Disturbances: Includes Gaussian sensor noise, wind gusts (Dryden turbulence), and stochastic aerodynamic coefficient perturbations.
Failure Scenarios:
- Static: Actuators stuck at specific deflection levels (training on a discrete grid).
- Flutter (Out-of-Distribution): Time-varying, non-stationary oscillatory failures not seen during training to test generalization.

3. Key Contributions

Novel Framework: Introduction of a hypernetwork-conditioned RL framework specifically for robust path-following under actuator failures in fixed-wing sUAS.
Superior Generalization: Demonstration that hypernetwork-conditioned policies significantly outperform standard MLPs, particularly in time-varying (flutter) failure modes where MLPs often diverge catastrophically.
Adaptation Analysis:
- FiLM: Shows that conditioning the value function (critic) significantly improves performance (40–50% error reduction).
- LoRA: Shows that conditioning the critic degrades performance due to optimization complexity; a standard input-feature representation for the critic is more robust.
- Rank Sensitivity: Identifies that LoRA performance is sensitive to rank selection, with higher ranks ( $n_r=64$ ) generally providing better generalization, though non-monotonic instability can occur.
Design Insights: Practical guidelines on observation selection, failure parameterization, and reward shaping (noting that sparse rewards degrade MLPs but have negligible impact on FiLM policies).

4. Key Results

Experiments were conducted on 1,000 episodes per set, comparing MLP, FiLM, and LoRA policies.

Static Failures: All architectures maintained stability. However, hypernetwork policies showed lower worst-case errors (e.g., MLP rudder error: 36.83m vs. FiLM: 21.34m).
Flutter (Time-Varying) Failures:
- MLP: Exhibited catastrophic divergence. For rudder flutter, the worst-case path error reached 159.91 m, and the standard deviation was over 5 times higher than hypernetwork policies.
- Hypernetworks: Maintained stability with worst-case errors below 30 m. They successfully generalized to failure dynamics not encountered during training.
Value Function Conditioning:
- FiLM + HC: Reduced errors by ~50% compared to unconditioned FiLM.
- LoRA + HC: Caused significant performance degradation (nearly doubling errors), suggesting that low-rank updates to both actor and critic simultaneously introduce optimization instability.
Computational Efficiency:
- Hypernetwork policies have <35k parameters (an order of magnitude fewer than a full weight-generator hypernetwork).
- Training time per iteration is comparable to MLPs.
- Inference cost is negligible (104–105 FLOPs), making it deployable on low-cost processors (e.g., Raspberry Pi).
Lipschitz Analysis: Higher LoRA ranks correlated with lower Lipschitz constants (more stable mappings) and better tracking performance.

5. Significance

This work bridges the gap between large-scale machine learning adaptation techniques (FiLM/LoRA) and robust control for safety-critical aerospace systems.

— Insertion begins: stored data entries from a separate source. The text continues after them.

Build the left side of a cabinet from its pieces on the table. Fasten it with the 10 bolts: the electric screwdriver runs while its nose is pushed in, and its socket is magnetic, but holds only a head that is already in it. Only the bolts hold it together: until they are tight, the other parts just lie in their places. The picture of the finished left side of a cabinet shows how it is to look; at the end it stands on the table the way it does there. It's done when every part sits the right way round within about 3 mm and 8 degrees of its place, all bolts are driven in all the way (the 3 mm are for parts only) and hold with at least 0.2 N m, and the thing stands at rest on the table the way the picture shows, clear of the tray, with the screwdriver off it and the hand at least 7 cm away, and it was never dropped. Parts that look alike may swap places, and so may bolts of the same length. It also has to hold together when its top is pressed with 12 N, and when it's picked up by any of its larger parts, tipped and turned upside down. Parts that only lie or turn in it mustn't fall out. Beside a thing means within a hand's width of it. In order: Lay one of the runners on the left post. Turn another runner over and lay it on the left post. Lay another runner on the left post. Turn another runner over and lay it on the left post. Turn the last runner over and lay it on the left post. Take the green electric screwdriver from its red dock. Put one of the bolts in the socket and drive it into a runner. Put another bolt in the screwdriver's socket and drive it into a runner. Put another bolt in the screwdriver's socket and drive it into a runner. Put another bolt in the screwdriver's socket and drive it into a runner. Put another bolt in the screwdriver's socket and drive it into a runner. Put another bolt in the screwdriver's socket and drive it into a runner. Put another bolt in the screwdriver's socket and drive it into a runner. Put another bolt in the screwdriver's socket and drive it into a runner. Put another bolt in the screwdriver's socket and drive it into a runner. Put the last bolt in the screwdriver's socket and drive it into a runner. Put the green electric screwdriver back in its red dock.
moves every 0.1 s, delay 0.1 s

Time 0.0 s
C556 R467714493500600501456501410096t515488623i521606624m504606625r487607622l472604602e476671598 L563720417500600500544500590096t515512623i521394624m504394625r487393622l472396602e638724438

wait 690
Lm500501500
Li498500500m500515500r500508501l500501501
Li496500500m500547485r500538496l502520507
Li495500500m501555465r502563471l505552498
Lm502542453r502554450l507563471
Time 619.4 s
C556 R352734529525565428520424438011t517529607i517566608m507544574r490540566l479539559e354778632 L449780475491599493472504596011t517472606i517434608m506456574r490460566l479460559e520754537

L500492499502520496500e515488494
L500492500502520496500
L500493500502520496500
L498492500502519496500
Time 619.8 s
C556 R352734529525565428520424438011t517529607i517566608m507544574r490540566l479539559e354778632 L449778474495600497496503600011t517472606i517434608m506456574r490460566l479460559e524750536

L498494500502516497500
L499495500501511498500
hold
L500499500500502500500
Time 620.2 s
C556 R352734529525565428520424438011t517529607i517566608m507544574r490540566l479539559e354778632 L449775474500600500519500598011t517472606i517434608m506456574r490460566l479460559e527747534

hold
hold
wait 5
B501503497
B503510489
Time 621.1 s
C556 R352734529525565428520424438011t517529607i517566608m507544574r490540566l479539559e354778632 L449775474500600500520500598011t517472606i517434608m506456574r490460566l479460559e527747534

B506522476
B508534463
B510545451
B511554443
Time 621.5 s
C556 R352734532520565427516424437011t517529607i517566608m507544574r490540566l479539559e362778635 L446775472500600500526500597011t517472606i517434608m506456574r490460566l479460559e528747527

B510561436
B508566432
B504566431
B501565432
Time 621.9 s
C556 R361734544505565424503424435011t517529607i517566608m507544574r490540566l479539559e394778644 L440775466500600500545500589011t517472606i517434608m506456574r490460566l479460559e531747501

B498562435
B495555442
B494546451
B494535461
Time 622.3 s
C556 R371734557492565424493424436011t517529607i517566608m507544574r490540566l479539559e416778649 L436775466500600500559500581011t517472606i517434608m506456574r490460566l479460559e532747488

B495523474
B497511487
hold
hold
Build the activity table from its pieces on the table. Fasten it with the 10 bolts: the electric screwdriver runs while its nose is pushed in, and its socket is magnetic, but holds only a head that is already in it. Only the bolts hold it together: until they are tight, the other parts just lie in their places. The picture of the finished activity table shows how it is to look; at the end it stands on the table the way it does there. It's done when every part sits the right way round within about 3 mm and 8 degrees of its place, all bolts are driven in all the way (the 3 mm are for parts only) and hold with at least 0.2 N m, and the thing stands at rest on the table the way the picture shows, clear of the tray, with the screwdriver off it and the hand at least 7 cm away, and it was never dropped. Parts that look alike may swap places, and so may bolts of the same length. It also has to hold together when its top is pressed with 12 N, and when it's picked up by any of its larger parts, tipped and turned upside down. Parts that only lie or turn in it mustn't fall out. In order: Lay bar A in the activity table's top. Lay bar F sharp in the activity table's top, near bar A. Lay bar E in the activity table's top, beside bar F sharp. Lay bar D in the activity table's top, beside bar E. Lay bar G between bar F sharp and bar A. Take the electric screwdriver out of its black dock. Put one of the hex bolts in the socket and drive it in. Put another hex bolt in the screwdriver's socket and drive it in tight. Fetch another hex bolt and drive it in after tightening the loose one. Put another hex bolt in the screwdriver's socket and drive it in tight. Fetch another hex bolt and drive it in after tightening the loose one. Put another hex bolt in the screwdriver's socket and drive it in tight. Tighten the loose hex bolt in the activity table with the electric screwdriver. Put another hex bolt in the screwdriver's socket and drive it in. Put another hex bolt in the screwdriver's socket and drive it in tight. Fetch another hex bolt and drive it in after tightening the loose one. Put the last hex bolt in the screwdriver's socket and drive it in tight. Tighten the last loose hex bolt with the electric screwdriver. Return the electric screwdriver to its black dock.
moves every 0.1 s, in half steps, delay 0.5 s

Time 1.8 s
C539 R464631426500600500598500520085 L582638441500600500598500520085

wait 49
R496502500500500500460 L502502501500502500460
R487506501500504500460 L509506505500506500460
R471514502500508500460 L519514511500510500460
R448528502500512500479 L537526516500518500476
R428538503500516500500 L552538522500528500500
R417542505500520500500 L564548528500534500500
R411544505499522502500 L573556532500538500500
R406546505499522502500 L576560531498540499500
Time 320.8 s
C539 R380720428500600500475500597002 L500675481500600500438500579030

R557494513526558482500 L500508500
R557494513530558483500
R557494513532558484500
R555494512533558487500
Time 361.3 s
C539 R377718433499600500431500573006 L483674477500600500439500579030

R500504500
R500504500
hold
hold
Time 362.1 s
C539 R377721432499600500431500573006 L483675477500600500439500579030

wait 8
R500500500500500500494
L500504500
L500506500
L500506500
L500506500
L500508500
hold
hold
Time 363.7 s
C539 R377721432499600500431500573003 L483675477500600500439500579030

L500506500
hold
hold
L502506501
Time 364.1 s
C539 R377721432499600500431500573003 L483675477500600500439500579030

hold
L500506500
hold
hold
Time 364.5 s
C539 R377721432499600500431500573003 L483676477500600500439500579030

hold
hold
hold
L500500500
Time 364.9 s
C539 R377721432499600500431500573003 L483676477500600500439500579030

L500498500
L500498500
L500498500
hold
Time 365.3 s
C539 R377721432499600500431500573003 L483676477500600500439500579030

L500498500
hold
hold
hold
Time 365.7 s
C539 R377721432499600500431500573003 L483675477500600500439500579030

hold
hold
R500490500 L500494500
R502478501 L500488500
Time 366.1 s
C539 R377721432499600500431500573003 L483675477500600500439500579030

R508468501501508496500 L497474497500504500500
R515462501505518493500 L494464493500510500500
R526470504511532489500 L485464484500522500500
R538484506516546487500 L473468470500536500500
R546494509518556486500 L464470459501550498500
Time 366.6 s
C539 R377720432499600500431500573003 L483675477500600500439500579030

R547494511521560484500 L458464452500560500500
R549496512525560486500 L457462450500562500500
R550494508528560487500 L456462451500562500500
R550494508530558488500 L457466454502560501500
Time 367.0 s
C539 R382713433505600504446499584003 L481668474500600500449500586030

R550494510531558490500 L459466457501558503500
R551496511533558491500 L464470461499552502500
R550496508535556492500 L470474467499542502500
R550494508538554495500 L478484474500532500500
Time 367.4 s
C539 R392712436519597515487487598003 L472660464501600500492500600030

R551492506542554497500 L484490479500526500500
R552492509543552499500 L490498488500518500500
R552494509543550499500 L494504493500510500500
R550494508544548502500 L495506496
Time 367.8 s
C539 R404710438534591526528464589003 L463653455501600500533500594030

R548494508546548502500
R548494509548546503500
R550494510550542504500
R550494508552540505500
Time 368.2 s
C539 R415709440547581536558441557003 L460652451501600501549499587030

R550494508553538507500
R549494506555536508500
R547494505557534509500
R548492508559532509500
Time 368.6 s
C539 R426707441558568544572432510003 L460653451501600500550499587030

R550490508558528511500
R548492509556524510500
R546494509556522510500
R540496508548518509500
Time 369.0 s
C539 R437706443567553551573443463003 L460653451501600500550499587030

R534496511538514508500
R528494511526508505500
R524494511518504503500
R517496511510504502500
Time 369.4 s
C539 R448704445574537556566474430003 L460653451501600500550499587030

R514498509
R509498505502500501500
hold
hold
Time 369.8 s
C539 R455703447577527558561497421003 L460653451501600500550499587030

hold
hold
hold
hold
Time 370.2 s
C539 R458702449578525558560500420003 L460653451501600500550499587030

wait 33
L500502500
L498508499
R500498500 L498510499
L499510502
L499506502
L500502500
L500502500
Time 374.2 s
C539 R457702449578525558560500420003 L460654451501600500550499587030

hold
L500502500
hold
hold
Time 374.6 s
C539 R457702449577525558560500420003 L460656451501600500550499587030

Robustness: It proves that conditioning policies on fault parameters allows the controller to learn a "family" of specialized strategies rather than a single compromised policy, effectively handling structural changes in system dynamics.
Generalization: The ability to handle unseen, time-varying failures (flutter) is a critical step toward deploying RL in real-world environments where failure modes are unpredictable.
Efficiency: By using parameter-efficient adaptation, the approach avoids the computational overhead of generating full network weights, making it viable for real-time embedded flight control.
Future Impact: The findings suggest that for RL-based control, the architecture of the adaptation mechanism (e.g., whether to condition the critic) is as critical as the policy architecture itself. Future work will focus on flight tests and spectral normalization to further constrain sensitivity.